Around the town there are various buildings from the Tudor, Georgian, Regency and Victorian eras. The town has a tide mill in working order, one of only 2 in the UK and one of the earliest - a mill was first recorded on this site in 1170, operated by the Augustinian canons. In 1536, it passed to King Henry VIII. In 1564, Queen Elizabeth I granted the mill to Thomas Seckford. In 1577 he founded Woodbridge School and the Seckford Almshouses, for the poor of Woodbridge. Two windmills survive, Buttrum's Mill, and Tricker's Mill. The former is open to the public.
Sutton Hoo, a group of low grassy mounds famous for turning up Anglo-Saxon treasure of one of the earliest English kings, Rædwald, overlooks Woodbridge from the eastern bank of the River Deben.
The so-called Rendlesham Forest incident took place in nearby Rendlesham Forest in 1980. Unexplained lights were seen in the sky close to RAF Woodbridge, a United States Airforce base, and there were claims that a UFO had landed in the forest.

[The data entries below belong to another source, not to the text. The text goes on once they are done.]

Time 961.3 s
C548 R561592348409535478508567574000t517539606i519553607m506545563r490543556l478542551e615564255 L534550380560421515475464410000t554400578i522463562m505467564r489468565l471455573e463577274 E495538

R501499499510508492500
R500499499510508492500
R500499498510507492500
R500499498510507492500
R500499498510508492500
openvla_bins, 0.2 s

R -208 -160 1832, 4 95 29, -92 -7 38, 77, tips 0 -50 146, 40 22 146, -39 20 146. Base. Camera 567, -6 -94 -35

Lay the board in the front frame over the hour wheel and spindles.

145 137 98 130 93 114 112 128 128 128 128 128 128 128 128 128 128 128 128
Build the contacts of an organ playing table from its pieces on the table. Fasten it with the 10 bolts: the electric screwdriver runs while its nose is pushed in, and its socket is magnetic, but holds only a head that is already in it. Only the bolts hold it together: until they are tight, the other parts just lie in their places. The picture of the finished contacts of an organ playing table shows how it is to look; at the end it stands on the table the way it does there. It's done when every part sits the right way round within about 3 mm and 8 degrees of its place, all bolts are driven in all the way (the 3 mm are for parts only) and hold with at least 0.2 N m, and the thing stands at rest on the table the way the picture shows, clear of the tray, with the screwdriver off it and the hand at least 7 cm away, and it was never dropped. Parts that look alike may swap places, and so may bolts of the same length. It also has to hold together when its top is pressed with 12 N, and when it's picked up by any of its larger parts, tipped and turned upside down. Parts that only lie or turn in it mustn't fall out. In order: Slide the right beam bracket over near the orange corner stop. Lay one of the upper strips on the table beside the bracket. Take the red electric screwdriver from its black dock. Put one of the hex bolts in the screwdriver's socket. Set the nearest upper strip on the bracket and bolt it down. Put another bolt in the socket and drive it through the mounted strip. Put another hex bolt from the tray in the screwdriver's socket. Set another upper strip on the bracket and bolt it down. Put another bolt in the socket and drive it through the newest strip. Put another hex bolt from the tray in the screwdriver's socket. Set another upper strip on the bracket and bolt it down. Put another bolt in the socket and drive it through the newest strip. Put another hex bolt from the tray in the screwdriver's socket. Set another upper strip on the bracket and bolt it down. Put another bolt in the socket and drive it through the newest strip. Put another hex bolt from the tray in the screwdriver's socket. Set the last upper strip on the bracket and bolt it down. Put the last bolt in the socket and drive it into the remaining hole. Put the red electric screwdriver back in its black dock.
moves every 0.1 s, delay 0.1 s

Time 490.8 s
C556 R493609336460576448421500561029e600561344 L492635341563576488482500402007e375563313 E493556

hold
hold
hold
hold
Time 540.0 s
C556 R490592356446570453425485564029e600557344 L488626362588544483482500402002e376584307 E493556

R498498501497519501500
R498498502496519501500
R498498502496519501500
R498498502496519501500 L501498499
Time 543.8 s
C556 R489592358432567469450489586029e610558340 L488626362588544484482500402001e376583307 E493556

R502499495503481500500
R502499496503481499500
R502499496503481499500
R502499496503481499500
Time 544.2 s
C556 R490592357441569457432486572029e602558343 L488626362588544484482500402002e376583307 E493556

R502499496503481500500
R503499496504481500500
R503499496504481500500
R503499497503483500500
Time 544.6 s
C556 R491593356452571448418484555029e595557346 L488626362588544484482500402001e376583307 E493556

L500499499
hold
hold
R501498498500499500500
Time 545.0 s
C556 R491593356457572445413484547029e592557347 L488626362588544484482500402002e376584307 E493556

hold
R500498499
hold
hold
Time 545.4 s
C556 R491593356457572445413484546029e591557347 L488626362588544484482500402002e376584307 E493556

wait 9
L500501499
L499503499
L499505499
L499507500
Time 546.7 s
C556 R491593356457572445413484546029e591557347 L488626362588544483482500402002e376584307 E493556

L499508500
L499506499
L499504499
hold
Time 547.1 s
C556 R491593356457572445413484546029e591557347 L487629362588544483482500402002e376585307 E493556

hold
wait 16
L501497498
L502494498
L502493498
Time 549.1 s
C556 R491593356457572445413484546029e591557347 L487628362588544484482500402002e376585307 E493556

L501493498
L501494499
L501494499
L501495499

The incident continues to interest ufologists and vigorous debates take place between those who believe that an alien spacecraft landed there and the sceptics who offer alternative explanations.
Woodbridge has its own brass band, the Woodbridge Excelsior Band, which was formed in 1846 and is the oldest community brass band in East Anglia.
There is a museum devoted to the Suffolk Punch, a breed of heavy working horse, in the Shire Hall on the Market Hill.
Local folklore has it that the route from the river to the top of Drybridge Hill (via Church Street, the Market Hill and Seckford Street) is the hill which was marched up by the Grand Old Duke of York in the popular nursery rhyme.